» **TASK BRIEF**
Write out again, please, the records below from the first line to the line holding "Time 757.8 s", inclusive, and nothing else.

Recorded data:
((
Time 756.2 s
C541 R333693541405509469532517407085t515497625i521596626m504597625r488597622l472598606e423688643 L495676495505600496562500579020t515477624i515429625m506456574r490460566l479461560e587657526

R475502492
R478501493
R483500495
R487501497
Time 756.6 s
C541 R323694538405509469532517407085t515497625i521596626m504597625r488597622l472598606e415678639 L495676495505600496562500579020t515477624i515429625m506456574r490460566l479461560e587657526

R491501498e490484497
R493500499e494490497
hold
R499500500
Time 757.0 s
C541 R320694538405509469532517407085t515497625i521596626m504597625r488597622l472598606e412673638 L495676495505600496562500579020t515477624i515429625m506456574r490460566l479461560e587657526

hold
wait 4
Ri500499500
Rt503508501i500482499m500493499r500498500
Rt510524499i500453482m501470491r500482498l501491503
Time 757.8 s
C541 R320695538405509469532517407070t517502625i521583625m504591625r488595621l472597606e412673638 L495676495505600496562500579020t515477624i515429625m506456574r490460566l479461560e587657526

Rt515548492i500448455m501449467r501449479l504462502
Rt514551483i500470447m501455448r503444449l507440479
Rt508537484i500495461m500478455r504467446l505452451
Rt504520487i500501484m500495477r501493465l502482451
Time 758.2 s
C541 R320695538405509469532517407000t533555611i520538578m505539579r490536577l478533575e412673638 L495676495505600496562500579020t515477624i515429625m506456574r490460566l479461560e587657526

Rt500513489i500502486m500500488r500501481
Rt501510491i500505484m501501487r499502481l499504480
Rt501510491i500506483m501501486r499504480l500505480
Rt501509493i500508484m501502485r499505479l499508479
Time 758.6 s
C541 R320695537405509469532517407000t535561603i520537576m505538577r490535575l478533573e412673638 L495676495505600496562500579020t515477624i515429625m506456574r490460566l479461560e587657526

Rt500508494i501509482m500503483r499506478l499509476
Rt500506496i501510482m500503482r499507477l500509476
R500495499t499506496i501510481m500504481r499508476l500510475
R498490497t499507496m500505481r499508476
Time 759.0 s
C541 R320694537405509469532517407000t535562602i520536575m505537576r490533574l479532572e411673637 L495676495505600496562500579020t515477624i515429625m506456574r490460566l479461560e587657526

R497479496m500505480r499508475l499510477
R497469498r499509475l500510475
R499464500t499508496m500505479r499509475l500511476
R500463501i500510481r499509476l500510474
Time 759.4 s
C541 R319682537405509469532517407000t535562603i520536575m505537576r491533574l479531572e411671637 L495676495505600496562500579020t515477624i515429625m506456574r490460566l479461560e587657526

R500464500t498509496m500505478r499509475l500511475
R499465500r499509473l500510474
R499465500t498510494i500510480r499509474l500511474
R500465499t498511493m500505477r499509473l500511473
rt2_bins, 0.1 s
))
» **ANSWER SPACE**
Time 756.2 s
C541 R333693541405509469532517407085t515497625i521596626m504597625r488597622l472598606e423688643 L495676495505600496562500579020t515477624i515429625m506456574r490460566l479461560e587657526

R475502492
R478501493
R483500495
R487501497
Time 756.6 s
C541 R323694538405509469532517407085t515497625i521596626m504597625r488597622l472598606e415678639 L495676495505600496562500579020t515477624i515429625m506456574r490460566l479461560e587657526

R491501498e490484497
R493500499e494490497
hold
R499500500
Time 757.0 s
C541 R320694538405509469532517407085t515497625i521596626m504597625r488597622l472598606e412673638 L495676495505600496562500579020t515477624i515429625m506456574r490460566l479461560e587657526

hold
wait 4
Ri500499500
Rt503508501i500482499m500493499r500498500
Rt510524499i500453482m501470491r500482498l501491503
Time 757.8 s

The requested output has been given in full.